A prior population-based study underscored the importance of density measures in abdominal fat and their relationships to cardiometabolic risk [1]. Denser fat by CT is associated with higher adiponectin and lower leptin [5], suggesting an improved metabolic state. Several studies have reported that RYGB surgery leads to increased adiponectin concurrent with decreased leptin and reductions in adipose inflammatory markers such as CRP, IL-6, and TNF-α soluble receptor-1 [6]. Although we did not obtain circulating adipocytokines, we found a 59 % decrease in CRP at 12 months that correlated with increased VAT density after RYGB, independent of VAT loss or BMI decrease. Prior evidence points towards a link between visceral fat mass and systemic inflammation, suggesting that VAT is an important site for IL-6 secretion and may regulate hepatic production of acute-phase reactants [7]. Our results support the hypothesis that density changes in VAT by CT may partly influence improvement of systemic inflammation.

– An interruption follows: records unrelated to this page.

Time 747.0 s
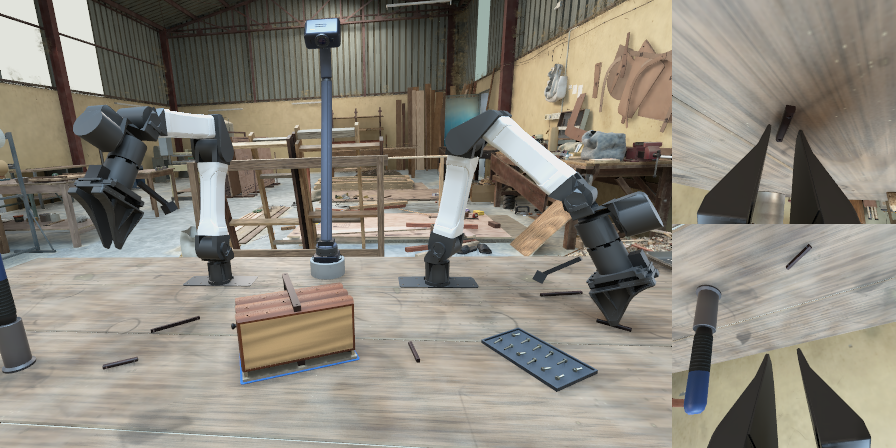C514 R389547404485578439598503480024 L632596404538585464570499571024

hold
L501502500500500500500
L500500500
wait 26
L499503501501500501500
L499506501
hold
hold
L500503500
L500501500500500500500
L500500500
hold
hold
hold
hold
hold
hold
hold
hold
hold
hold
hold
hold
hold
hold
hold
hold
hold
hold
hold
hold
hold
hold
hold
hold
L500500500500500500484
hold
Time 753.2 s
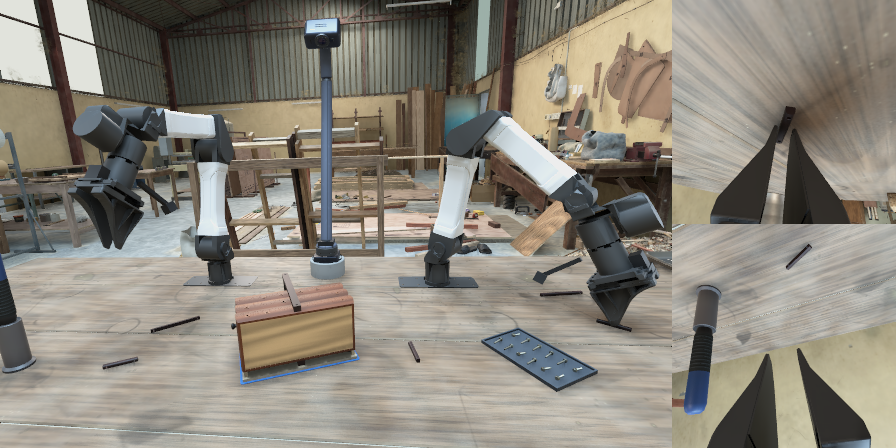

Similar to a prior report [8], we documented improvements in lipid profile 12 months after RYGB. Prior evidence suggests decreased absorption of lipids after RYGB, which may reflect changes in the liver-gut axis regulating dietary cholesterol absorption [8]. In addition, we found that increased SAT density was a strong predictor of increased HDL cholesterol independent of SAT loss, BMI decrease, or statin use at 12 months. Postoperative increase in HDL cholesterol has been suggested as a promoter and strong predictor of improved microvascular function in subjects with metabolic syndrome undergoing bariatric surgery [9]. Therefore, increased SAT density after RYGB may reflect improved capillary recruitment because of improved HDL cholesterol. Interestingly, we observed that 12-month increase in SAT density was associated with higher total fat loss. It has been previously reported that morbidly obese adults with the lowest fat mass loss after bariatric surgery have the greatest persistence of local fibrosis within SAT despite improvement of adipocyte hypertrophy and inflammatory infiltration [10]. Whether SAT density also reflects structural changes that influence the degree of SAT loss after RYGB will require more detailed pathologic investigation.

In conclusion, CT density of abdominal fat increases after bariatric surgery and correlates with improved metabolic indices potentially serving as a noninvasive marker of change in adipose tissue characteristics.